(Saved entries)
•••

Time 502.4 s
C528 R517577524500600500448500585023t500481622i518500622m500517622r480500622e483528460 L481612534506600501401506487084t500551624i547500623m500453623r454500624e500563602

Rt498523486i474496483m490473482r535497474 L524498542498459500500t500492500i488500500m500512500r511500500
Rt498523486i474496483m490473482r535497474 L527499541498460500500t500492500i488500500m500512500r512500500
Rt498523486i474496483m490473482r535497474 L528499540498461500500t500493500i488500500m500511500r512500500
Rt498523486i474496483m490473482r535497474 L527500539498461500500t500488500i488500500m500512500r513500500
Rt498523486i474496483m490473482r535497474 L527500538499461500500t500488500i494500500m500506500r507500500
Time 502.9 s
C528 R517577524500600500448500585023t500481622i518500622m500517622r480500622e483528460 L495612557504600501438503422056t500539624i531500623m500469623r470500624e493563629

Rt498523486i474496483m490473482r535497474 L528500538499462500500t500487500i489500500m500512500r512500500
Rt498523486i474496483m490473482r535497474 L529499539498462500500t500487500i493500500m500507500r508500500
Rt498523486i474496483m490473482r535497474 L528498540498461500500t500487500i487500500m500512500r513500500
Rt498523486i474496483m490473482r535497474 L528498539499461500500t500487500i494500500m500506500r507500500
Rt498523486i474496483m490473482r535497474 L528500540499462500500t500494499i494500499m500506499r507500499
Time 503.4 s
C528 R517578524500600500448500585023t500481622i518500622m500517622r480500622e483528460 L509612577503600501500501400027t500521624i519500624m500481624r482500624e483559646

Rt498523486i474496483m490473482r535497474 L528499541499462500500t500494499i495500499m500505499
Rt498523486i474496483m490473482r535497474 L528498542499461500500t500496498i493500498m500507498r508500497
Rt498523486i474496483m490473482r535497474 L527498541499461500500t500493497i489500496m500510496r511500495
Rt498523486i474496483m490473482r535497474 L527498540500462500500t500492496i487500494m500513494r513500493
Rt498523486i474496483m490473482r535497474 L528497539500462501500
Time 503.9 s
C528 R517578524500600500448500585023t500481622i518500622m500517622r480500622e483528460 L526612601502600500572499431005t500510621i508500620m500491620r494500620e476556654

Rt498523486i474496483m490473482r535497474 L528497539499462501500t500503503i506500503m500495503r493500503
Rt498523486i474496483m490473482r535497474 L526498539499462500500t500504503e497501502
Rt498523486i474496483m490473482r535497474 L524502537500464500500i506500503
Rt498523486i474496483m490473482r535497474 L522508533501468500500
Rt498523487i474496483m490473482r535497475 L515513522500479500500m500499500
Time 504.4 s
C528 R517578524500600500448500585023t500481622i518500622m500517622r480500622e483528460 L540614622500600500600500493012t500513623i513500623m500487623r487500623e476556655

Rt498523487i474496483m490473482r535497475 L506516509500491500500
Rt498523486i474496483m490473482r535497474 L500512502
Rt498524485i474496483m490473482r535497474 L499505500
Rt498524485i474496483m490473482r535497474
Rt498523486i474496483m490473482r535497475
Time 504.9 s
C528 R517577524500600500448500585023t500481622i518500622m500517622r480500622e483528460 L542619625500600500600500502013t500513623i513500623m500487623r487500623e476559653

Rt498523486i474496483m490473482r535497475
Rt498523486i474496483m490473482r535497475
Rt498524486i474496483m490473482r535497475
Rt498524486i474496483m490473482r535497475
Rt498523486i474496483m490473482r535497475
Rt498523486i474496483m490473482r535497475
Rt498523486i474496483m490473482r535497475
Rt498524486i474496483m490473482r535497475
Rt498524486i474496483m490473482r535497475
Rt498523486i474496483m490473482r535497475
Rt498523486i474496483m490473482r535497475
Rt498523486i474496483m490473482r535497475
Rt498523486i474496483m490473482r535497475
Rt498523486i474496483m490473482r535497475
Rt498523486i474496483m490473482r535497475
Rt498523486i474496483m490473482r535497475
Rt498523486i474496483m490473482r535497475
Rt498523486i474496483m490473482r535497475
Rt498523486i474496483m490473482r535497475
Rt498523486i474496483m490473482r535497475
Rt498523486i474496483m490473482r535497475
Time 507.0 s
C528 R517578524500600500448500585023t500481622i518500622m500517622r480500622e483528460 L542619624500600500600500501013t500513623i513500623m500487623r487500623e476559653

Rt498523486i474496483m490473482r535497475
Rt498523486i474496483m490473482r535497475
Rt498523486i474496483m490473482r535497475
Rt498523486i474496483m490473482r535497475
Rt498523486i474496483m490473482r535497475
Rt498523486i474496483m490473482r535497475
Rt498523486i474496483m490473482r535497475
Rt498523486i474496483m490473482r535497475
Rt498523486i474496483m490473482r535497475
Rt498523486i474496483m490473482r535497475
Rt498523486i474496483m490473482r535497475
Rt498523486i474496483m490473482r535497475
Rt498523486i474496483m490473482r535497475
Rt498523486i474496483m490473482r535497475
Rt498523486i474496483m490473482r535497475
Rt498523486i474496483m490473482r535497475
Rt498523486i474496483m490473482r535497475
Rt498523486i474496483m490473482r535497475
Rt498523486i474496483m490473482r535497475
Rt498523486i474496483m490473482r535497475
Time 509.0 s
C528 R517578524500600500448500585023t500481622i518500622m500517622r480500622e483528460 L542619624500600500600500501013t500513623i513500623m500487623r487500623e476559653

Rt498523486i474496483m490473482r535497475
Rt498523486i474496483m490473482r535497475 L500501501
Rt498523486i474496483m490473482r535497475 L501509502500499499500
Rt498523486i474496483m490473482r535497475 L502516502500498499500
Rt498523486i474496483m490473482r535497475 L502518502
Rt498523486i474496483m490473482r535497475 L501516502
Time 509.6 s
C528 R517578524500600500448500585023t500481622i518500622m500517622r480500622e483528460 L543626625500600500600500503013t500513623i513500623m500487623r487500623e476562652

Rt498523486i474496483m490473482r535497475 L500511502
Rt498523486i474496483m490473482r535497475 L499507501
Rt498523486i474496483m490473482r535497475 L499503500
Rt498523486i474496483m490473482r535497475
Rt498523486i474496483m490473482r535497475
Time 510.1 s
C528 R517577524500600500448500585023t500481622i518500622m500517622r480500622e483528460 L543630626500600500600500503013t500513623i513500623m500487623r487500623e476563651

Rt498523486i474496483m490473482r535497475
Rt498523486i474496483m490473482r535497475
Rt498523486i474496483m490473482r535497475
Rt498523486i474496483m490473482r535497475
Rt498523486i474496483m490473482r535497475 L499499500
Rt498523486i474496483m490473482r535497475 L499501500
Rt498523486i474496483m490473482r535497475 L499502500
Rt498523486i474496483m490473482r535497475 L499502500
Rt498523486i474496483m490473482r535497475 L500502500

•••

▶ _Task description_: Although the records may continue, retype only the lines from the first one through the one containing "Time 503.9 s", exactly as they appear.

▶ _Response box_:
Time 502.4 s
C528 R517577524500600500448500585023t500481622i518500622m500517622r480500622e483528460 L481612534506600501401506487084t500551624i547500623m500453623r454500624e500563602

Rt498523486i474496483m490473482r535497474 L524498542498459500500t500492500i488500500m500512500r511500500
Rt498523486i474496483m490473482r535497474 L527499541498460500500t500492500i488500500m500512500r512500500
Rt498523486i474496483m490473482r535497474 L528499540498461500500t500493500i488500500m500511500r512500500
Rt498523486i474496483m490473482r535497474 L527500539498461500500t500488500i488500500m500512500r513500500
Rt498523486i474496483m490473482r535497474 L527500538499461500500t500488500i494500500m500506500r507500500
Time 502.9 s
C528 R517577524500600500448500585023t500481622i518500622m500517622r480500622e483528460 L495612557504600501438503422056t500539624i531500623m500469623r470500624e493563629

Rt498523486i474496483m490473482r535497474 L528500538499462500500t500487500i489500500m500512500r512500500
Rt498523486i474496483m490473482r535497474 L529499539498462500500t500487500i493500500m500507500r508500500
Rt498523486i474496483m490473482r535497474 L528498540498461500500t500487500i487500500m500512500r513500500
Rt498523486i474496483m490473482r535497474 L528498539499461500500t500487500i494500500m500506500r507500500
Rt498523486i474496483m490473482r535497474 L528500540499462500500t500494499i494500499m500506499r507500499
Time 503.4 s
C528 R517578524500600500448500585023t500481622i518500622m500517622r480500622e483528460 L509612577503600501500501400027t500521624i519500624m500481624r482500624e483559646

Rt498523486i474496483m490473482r535497474 L528499541499462500500t500494499i495500499m500505499
Rt498523486i474496483m490473482r535497474 L528498542499461500500t500496498i493500498m500507498r508500497
Rt498523486i474496483m490473482r535497474 L527498541499461500500t500493497i489500496m500510496r511500495
Rt498523486i474496483m490473482r535497474 L527498540500462500500t500492496i487500494m500513494r513500493
Rt498523486i474496483m490473482r535497474 L528497539500462501500
Time 503.9 s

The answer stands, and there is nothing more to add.